As added by P.L.179-1991, SEC.1. Amended by P.L.1-1992, SEC.127; P.L.96-1993, SEC.13.
IC 23-17-19-4
Articles of merger; contents; effective date; filing
    
Sec. 4. (a) After a plan of merger is approved by the board of directors and if required by section 3 of this chapter by the members and any other persons, the surviving or acquiring corporation shall deliver to the secretary of state articles of merger setting forth the following:
        (1) The plan of merger.
        (2) If approval of members was not required, a statement to that effect and a statement that the plan was approved by a sufficient vote of the board of directors.
        (3) If approval by members was required, the following:
            (A) The designation, number of memberships outstanding, number of votes entitled to be cast by each class entitled to vote separately on the plan, and number of votes of each class indisputably voting on the plan.
            (B) Either the total number of votes cast for and against the plan by each class entitled to vote separately on the plan or the total number of undisputed votes cast for the plan by each class and a statement that the number cast for the plan by each class was sufficient for approval by that class.
        (4) If approval of the plan by a person other than the members or the board of directors is required under section 3(a)(3) of this chapter, a statement that the approval was obtained.
    (b) Unless a delayed effective date is specified, a merger takes effect when the articles of merger are filed.
    (c) The surviving corporation resulting from a merger may, after the merger has become effective, file for record with the county recorder of each county in Indiana in which a merging corporation has real property at the time of the merger, the title to which will be transferred by the merger, a file-stamped copy of the articles of merger.
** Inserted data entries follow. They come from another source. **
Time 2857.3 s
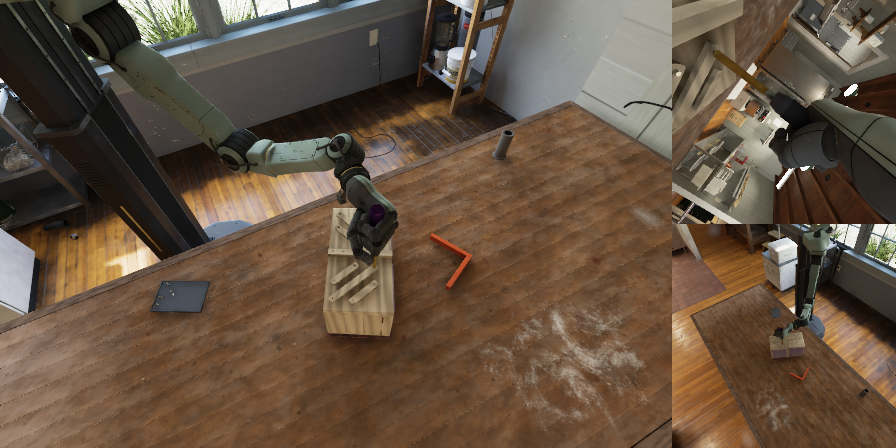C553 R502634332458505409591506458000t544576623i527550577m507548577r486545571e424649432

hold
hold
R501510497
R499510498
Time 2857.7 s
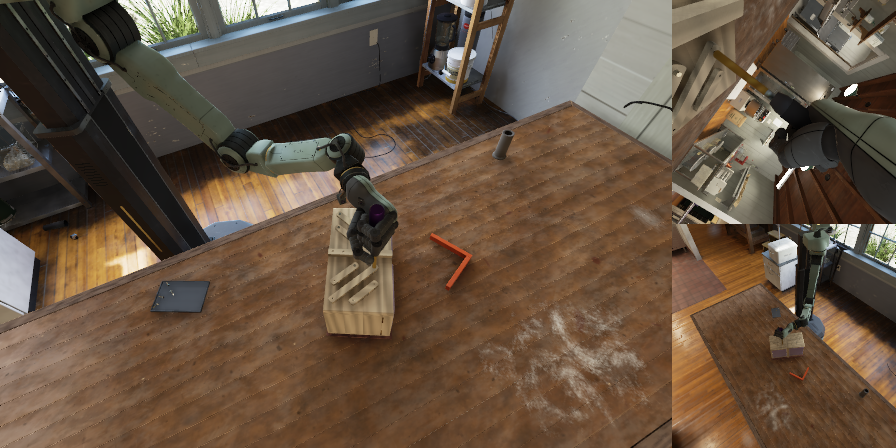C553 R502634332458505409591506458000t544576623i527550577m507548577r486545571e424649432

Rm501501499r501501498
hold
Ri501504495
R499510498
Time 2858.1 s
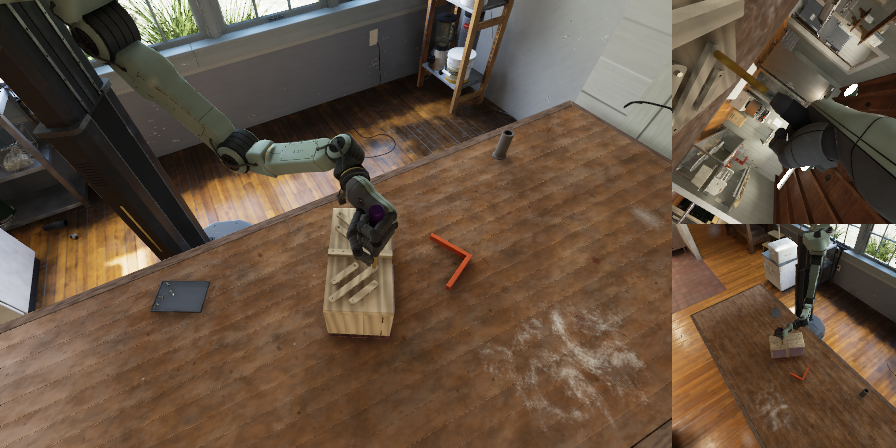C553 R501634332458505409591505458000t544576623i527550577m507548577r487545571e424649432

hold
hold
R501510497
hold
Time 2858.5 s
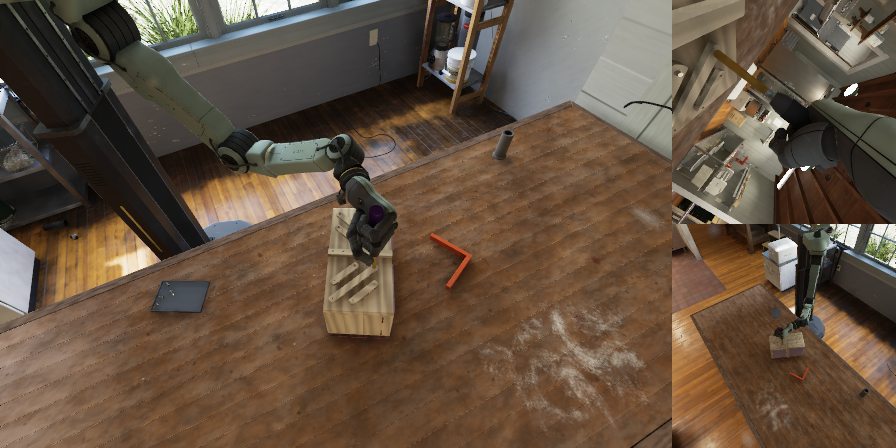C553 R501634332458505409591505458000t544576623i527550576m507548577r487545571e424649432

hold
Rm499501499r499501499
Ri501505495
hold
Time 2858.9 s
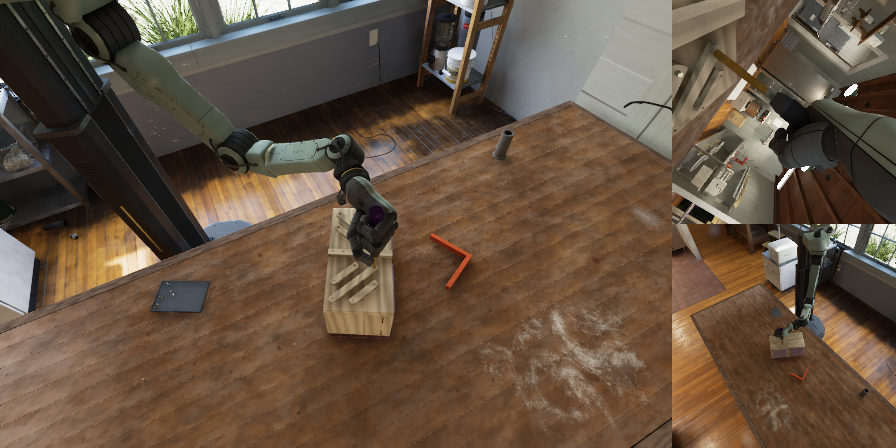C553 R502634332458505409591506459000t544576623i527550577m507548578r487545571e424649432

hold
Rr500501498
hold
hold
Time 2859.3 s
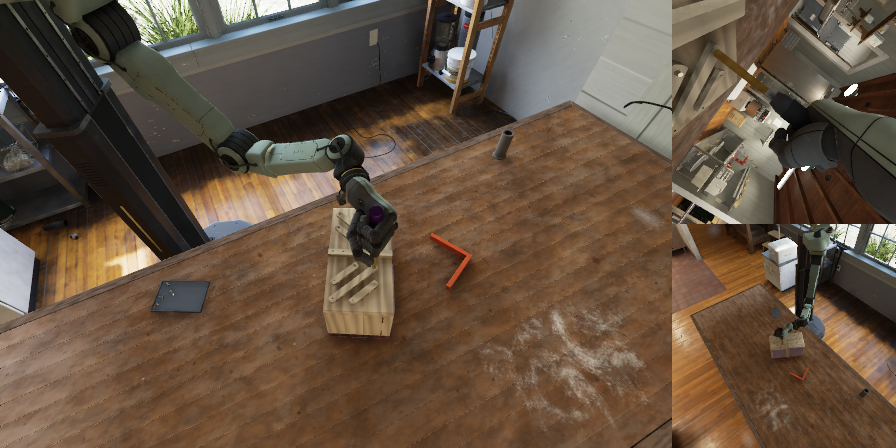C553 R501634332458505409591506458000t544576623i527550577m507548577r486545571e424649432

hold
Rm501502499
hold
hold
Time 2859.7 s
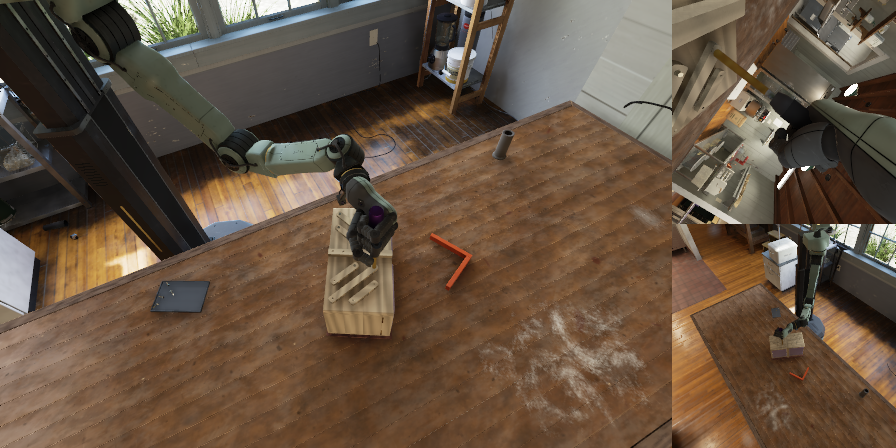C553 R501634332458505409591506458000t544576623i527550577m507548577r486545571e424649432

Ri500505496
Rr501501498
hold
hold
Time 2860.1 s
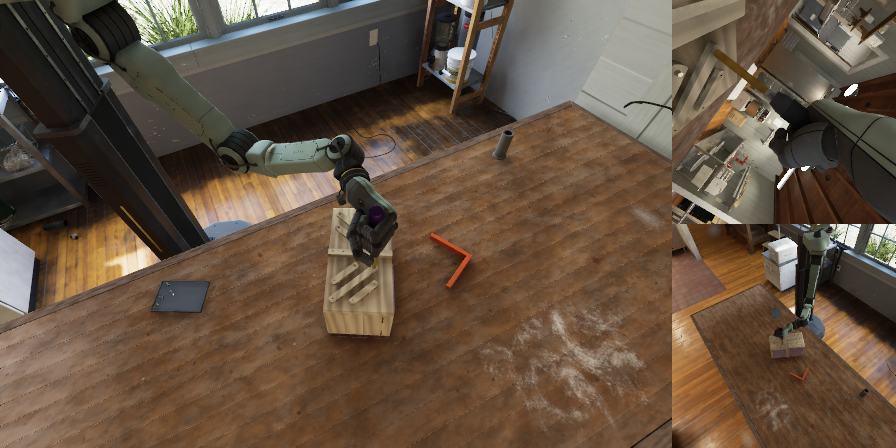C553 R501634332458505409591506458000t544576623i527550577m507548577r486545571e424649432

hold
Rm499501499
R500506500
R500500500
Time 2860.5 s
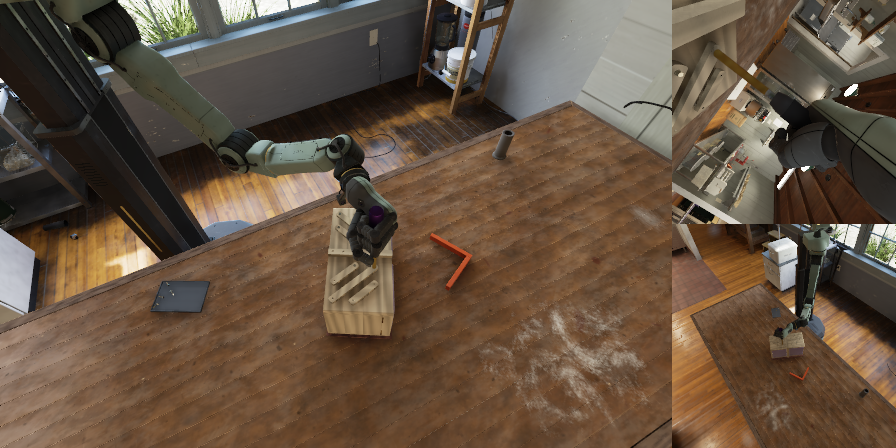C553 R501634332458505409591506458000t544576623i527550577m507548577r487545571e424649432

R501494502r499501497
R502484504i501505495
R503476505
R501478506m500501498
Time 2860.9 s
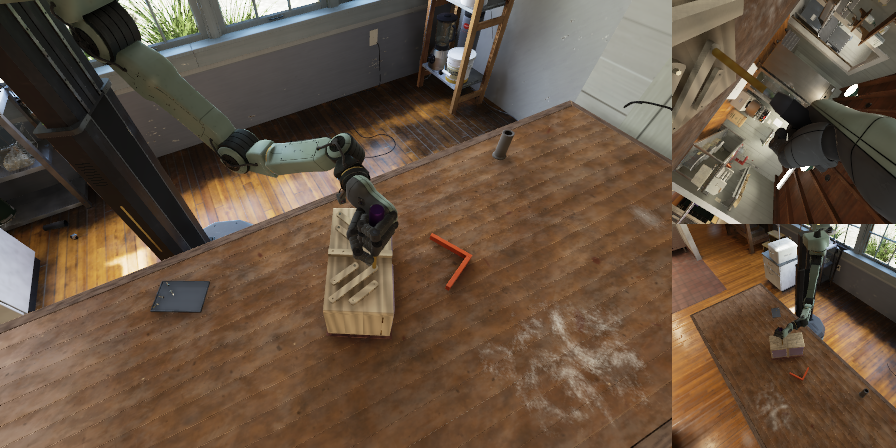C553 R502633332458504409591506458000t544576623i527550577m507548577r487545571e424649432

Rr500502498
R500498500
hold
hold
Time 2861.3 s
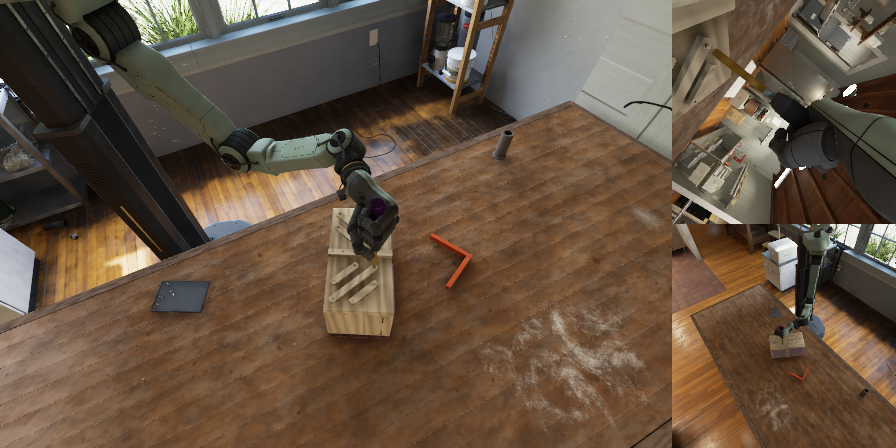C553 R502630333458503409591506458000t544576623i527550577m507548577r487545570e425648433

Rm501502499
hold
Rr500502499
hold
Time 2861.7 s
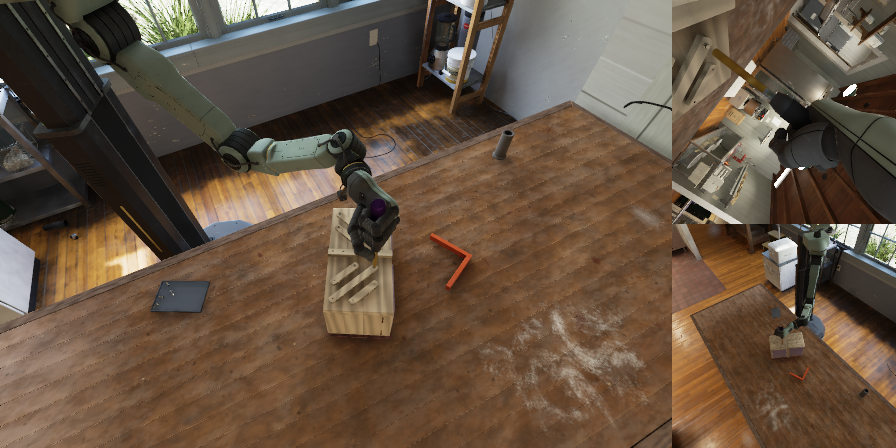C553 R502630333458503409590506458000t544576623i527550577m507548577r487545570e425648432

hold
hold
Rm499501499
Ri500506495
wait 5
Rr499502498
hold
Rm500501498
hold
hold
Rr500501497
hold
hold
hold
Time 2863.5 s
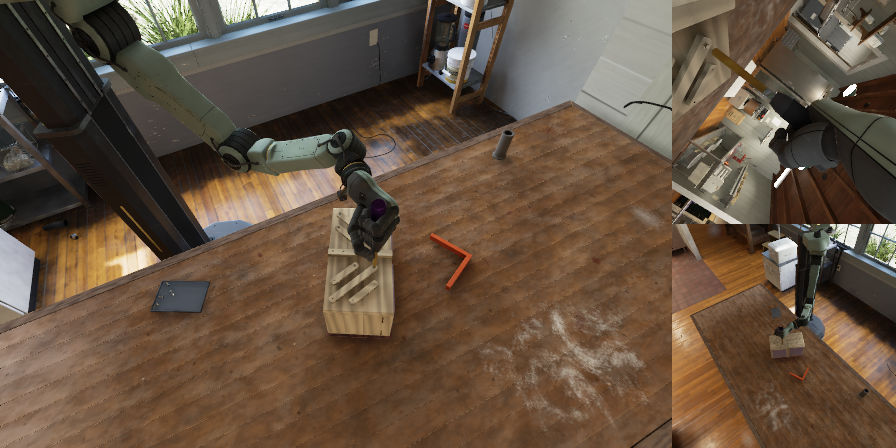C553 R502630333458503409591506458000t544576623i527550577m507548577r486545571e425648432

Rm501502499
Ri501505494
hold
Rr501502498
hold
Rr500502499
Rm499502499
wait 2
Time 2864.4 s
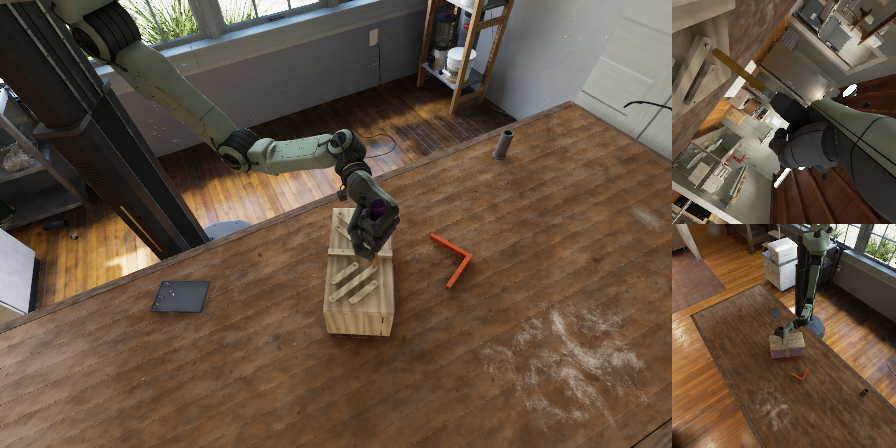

If the plan of merger sets forth amendments to the articles of incorporation of the surviving corporation that change the surviving corporation's corporate name, a file-stamped copy of the articles of merger may be filed for record with the county recorder of each county in Indiana in which the surviving corporation has real property at the time the merger becomes effective. A failure to record a copy of the articles of merger under this subsection does not affect the validity of the merger or the change in corporate name.
As added by P.L.179-1991, SEC.1.

IC 23-17-19-5
Effect of mergers
    
Sec. 5. (a) When a merger takes effect the following occur:
        (1) Another corporation party to the merger merges into the surviving corporation and the separate existence of every corporation except the surviving corporation ceases.
        (2) The title to real property and other property owned by each corporation party to the merger is vested in the surviving corporation without reversion or impairment subject to any

conditions to which the property was subject before the merger.
        (3) The surviving corporation has all liabilities and obligations of each corporation party to the merger.
        (4) A proceeding pending against a corporation party to the merger may be continued as if the merger did not occur or the surviving corporation may be substituted in the proceeding for the corporation whose existence ceased.
        (5) The articles of incorporation and bylaws of the surviving corporation are amended to the extent provided in the plan of merger.
    (b) After a merger takes effect as provided in this article, any terms of the plan of merger that are not included in the articles of incorporation shall be considered to be contract rights only and not part of the governing document of the corporation.
As added by P.L.179-1991, SEC.1.

IC 23-17-19-6
Foreign corporations
    
Sec. 6. (a) Except as provided in section 2 of this chapter, foreign business or nonprofit corporations may merge with domestic nonprofit corporations if the following conditions are met:
        (1) The merger is permitted by the law of the state or country under whose laws each foreign corporation is incorporated and each foreign corporation complies with that law in effecting the merger.
        (2) The foreign corporation complies with section 4 of this chapter if the foreign corporation is the surviving corporation of the merger.
        (3) Each domestic nonprofit corporation complies with sections 1 through 3 of this chapter and, if the domestic nonprofit corporation is the surviving corporation of the merger, with section 4 of this chapter.
    (b) Upon the merger taking effect, the surviving foreign business or nonprofit corporation is considered to have irrevocably appointed the secretary of state as the agent for service of process for the business or corporation in any proceeding brought against the business or corporation.
As added by P.L.179-1991, SEC.1.

IC 23-17-19-7
Bequests, devises, gifts, grants, or premises
    
Sec. 7. A bequest, devise, gift, grant, or promise contained in a will or other instrument of donation, subscription, or conveyance that:
        (1) is made to a constituent corporation; and
        (2) takes effect or remains payable after the merger;
inures to the surviving corporation unless a will or other instrument otherwise specifically provides.
As added by P.L.179-1991, SEC.1.
IC 23-17-19-8
Compliance with related provisions
    
Sec. 8. A domestic business corporation that is a party to a merger with a nonprofit corporation under this chapter shall comply with all applicable requirements of IC 23-1 relating to mergers except when inconsistent with this chapter. A domestic business corporation that is the survivor of a merger with a nonprofit corporation is subject to IC 23-1 after the merger.